J. Alexis P. Rodriguez, Mary Beth Wilhelm, Bryan Travis, Jeffrey S. Kargel, Mario Zarroca, Daniel C. Berman, Jacob Cohen, Victor Baker, Anthony Lopez, Denise Buckner

Research output: Contribution to journalArticlepeer-review

Abstract

The quest for past Martian life hinges on locating surface formations linked to ancient habitability. While Mars' surface is considered to have become cryogenic ~3.7 Ga, stable subsurface aquifers persisted long after this transition. Their extensive collapse triggered megafloods ~3.4 Ga, and the resulting outflow channel excavation generated voluminous sediment eroded from the highlands. These materials are considered to have extensively covered the northern lowlands. Here, we show evidence that a lacustrine sedimentary residue within Hydraotes Chaos formed due to regional aquifer upwelling and ponding into an interior basin. Unlike the northern lowland counterparts, its sedimentary makeup likely consists of aquifer-expelled materials, offering a potential window into the nature of Mars' subsurface habitability. Furthermore, the lake’s residue’s estimated age is ~1.1 Ga (~3.2 Ga post-peak aquifer drainage during the Late Hesperian), enhancing the prospects for organic matter preservation. This deposit’s inferred fine-grained composition, coupled with the presence of coexisting mud volcanoes and diapirs, suggest that its source aquifer existed within abundant subsurface mudstones, water ice, and evaporites, forming part of the region’s extremely ancient (~ 4 Ga) highland stratigraphy.
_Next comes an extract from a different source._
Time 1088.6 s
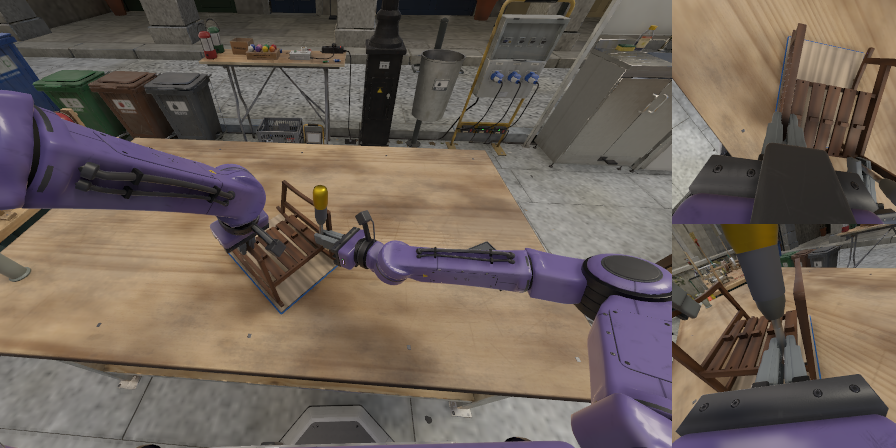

Our numerical models suggest that magmatically induced phase segregation within these materials generated enormous water-filled chambers. The meltwater, originating from varying thermally affected mudstone depths, could have potentially harbored diverse biosignatures, which could have become concentrated within the lake’s sedimentary residue. Thus, we propose that Hydraotes Chaos merits priority consideration in future missions aiming to detect Martian biosignatures.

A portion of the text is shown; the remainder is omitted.